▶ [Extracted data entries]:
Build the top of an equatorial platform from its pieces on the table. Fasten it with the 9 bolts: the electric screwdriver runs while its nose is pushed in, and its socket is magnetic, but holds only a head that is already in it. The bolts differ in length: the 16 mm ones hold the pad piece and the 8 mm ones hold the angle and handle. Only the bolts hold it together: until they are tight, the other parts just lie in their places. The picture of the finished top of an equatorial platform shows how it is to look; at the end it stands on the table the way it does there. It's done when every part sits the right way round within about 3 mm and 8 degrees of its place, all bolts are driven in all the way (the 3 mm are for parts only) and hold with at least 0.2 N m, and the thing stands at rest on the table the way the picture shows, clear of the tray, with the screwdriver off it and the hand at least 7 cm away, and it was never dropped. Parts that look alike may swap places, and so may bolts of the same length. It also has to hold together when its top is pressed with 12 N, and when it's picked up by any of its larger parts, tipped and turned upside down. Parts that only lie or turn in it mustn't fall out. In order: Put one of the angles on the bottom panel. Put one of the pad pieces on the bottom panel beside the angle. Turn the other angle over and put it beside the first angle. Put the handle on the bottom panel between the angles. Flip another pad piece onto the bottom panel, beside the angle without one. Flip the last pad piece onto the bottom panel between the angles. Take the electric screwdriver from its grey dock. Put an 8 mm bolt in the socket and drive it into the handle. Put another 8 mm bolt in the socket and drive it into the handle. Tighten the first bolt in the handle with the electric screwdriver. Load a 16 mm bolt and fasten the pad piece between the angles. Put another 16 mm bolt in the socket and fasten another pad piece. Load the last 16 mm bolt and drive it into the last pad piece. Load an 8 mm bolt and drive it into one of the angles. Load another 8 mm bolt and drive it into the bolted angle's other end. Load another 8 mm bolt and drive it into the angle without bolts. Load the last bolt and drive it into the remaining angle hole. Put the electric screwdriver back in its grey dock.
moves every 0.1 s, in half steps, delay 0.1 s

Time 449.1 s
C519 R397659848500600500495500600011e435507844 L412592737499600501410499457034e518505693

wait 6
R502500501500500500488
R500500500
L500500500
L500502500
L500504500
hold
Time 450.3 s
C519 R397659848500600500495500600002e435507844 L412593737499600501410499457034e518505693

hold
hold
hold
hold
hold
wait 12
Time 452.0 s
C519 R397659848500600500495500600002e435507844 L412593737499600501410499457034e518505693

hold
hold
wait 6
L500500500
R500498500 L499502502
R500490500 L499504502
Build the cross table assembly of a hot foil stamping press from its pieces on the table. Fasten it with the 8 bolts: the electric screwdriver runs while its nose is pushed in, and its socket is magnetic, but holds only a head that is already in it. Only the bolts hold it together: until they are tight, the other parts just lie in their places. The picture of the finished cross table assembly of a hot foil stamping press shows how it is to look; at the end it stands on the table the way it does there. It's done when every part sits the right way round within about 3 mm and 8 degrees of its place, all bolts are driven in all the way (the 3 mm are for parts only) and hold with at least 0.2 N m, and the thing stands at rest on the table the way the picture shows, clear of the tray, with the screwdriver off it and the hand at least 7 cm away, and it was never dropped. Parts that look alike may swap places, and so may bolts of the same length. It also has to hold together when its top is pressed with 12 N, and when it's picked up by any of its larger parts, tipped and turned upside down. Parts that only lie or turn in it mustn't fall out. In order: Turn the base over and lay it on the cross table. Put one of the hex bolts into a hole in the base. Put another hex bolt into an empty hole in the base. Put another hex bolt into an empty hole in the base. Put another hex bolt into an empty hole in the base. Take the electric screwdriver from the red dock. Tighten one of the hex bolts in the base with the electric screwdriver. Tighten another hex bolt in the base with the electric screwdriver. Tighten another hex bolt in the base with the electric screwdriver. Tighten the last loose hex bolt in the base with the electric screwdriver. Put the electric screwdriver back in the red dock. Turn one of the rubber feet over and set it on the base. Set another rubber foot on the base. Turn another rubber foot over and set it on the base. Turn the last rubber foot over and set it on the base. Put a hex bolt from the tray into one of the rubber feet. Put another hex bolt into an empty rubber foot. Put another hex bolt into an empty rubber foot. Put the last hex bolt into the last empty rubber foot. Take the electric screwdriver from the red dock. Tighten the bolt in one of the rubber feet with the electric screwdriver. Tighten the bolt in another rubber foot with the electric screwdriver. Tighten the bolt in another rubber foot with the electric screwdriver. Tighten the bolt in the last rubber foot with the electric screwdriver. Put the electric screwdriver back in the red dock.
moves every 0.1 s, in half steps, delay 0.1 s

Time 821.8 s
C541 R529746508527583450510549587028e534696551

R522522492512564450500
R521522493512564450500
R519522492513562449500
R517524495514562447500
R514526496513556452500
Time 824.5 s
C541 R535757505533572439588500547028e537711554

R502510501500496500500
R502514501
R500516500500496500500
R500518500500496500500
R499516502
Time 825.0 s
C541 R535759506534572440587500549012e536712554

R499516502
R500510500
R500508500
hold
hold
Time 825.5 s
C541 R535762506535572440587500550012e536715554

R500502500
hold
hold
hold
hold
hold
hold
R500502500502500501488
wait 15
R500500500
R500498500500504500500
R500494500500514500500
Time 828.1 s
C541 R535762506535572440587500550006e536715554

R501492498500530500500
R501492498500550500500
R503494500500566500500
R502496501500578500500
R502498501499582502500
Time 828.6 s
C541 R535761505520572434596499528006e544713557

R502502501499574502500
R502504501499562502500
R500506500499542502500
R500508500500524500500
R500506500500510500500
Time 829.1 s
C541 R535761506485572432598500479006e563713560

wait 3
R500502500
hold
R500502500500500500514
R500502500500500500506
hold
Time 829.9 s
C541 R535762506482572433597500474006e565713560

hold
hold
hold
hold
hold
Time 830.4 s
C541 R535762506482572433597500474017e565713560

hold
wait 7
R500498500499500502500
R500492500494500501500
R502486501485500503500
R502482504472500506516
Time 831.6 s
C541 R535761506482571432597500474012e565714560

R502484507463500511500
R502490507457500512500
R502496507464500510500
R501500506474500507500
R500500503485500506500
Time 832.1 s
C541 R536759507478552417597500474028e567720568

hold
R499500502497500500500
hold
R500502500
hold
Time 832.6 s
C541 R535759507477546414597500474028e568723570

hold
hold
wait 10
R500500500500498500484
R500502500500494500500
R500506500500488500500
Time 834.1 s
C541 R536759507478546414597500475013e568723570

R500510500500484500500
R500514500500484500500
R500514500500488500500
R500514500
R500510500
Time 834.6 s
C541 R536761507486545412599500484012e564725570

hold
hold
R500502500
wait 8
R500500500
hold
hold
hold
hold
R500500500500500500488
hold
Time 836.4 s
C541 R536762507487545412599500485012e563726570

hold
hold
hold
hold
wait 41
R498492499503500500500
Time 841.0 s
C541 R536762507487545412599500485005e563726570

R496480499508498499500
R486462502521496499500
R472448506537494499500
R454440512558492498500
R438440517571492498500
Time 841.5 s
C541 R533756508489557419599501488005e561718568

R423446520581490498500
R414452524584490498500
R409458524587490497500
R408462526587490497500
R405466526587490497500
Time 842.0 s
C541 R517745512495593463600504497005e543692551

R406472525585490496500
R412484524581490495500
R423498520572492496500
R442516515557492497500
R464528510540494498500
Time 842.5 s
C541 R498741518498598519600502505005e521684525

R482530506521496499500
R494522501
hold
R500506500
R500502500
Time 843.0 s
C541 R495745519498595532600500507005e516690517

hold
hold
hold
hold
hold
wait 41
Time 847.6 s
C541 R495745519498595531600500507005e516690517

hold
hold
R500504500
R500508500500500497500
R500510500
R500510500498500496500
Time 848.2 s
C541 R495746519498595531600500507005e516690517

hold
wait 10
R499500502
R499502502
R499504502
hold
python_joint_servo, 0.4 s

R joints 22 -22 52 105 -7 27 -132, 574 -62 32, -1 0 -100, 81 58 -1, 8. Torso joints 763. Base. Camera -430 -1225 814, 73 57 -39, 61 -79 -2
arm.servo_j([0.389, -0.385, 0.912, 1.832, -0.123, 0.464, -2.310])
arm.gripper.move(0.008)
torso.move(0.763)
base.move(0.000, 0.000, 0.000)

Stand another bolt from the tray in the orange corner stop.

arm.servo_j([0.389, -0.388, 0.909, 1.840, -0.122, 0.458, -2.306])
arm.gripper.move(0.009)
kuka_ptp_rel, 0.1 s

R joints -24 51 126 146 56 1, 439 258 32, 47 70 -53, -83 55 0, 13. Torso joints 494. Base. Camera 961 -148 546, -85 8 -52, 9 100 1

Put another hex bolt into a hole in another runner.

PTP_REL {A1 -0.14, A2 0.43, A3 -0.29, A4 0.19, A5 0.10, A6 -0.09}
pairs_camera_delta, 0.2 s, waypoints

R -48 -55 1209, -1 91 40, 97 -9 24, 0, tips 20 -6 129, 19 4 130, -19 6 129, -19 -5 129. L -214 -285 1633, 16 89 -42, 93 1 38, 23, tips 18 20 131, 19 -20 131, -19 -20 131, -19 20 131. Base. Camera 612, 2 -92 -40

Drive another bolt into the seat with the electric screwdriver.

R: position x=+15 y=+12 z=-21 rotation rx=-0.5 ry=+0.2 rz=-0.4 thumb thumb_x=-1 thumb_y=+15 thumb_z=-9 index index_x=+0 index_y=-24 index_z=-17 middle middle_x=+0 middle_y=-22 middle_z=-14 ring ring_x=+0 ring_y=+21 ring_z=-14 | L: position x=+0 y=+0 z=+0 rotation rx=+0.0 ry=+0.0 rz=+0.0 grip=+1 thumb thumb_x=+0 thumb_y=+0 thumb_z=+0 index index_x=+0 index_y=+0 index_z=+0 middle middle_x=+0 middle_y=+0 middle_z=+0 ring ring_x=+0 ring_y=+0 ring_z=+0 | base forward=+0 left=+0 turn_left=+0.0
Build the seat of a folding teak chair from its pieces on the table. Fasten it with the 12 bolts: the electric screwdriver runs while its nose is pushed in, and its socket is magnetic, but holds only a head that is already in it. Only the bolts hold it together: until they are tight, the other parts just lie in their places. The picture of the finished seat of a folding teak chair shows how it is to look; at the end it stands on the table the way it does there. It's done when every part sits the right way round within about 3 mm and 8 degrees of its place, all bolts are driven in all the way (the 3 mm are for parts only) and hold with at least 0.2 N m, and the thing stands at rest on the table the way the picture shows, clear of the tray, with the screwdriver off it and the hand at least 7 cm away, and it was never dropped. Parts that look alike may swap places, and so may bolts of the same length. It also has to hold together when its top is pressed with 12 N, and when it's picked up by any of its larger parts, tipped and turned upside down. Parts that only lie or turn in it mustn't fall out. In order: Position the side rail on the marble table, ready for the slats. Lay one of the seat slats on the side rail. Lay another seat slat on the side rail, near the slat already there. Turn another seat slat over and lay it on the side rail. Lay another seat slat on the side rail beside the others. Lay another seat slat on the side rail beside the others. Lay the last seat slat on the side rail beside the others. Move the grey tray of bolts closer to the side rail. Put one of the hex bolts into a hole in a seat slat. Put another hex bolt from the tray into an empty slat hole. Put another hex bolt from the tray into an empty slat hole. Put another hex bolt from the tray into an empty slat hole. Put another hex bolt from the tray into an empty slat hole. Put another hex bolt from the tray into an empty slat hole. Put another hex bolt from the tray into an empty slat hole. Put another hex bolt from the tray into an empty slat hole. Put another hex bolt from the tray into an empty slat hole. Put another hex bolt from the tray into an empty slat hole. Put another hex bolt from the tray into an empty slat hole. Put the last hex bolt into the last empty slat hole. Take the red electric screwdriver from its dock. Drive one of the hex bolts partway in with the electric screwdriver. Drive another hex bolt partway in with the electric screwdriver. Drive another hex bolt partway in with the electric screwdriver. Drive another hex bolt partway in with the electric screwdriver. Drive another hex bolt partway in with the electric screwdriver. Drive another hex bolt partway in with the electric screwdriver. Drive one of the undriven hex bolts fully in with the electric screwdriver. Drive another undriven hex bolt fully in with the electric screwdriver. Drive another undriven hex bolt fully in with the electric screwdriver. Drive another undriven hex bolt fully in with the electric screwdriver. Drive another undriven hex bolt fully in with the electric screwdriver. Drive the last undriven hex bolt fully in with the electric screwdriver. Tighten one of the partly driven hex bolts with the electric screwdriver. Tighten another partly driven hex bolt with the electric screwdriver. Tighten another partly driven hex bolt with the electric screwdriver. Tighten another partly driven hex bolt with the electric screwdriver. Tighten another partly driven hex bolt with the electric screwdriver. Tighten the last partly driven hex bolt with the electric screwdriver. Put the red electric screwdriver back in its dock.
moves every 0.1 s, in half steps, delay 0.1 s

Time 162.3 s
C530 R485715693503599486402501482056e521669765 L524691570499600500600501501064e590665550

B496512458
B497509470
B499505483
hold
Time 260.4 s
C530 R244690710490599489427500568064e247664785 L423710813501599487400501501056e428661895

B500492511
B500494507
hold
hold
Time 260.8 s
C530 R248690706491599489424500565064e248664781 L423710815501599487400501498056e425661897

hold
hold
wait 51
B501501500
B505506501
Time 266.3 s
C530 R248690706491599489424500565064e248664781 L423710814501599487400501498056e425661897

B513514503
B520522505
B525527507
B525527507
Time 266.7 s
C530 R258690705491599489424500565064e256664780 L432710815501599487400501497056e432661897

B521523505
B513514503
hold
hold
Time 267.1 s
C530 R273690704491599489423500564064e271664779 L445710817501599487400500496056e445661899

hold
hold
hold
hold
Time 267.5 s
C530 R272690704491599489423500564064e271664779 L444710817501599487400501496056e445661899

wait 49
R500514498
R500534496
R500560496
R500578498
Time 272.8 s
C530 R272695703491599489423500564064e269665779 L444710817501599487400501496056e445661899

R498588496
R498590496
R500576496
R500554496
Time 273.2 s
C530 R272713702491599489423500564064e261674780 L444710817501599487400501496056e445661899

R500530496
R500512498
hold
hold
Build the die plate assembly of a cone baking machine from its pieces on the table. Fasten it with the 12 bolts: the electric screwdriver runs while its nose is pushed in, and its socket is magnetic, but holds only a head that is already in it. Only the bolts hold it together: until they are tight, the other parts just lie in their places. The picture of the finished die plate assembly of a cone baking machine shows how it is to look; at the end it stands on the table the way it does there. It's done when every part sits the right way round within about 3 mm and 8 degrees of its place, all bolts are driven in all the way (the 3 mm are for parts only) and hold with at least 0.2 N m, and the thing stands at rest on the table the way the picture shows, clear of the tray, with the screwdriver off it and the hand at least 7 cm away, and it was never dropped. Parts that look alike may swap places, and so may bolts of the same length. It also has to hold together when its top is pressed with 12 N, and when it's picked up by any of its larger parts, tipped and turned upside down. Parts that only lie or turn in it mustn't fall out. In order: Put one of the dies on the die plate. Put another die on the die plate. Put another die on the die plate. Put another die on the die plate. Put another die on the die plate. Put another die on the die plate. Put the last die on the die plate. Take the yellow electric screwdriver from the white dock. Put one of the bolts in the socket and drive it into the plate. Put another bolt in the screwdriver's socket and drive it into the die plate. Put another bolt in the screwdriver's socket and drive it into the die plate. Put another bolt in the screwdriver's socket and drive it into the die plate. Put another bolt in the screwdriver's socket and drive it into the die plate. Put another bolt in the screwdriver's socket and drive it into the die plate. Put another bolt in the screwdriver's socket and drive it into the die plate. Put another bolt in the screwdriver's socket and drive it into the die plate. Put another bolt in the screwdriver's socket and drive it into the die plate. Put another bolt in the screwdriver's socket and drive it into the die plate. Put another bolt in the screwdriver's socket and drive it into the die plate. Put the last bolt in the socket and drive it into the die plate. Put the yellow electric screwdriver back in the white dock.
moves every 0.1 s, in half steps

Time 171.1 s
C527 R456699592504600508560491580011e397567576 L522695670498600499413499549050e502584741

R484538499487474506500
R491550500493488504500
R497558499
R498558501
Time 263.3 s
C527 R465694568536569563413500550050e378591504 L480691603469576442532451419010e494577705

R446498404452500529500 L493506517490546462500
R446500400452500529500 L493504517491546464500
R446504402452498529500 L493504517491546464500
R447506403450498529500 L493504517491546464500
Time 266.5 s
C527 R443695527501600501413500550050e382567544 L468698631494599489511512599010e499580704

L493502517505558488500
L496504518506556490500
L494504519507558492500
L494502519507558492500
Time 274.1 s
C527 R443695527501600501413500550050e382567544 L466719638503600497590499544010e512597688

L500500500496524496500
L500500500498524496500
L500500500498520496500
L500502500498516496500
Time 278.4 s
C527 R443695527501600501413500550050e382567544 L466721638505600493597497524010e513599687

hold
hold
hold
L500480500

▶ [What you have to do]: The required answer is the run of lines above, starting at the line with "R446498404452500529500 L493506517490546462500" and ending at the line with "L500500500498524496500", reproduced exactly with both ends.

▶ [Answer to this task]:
R446498404452500529500 L493506517490546462500
R446500400452500529500 L493504517491546464500
R446504402452498529500 L493504517491546464500
R447506403450498529500 L493504517491546464500
Time 266.5 s
C527 R443695527501600501413500550050e382567544 L468698631494599489511512599010e499580704

L493502517505558488500
L496504518506556490500
L494504519507558492500
L494502519507558492500
Time 274.1 s
C527 R443695527501600501413500550050e382567544 L466719638503600497590499544010e512597688

L500500500496524496500
L500500500498524496500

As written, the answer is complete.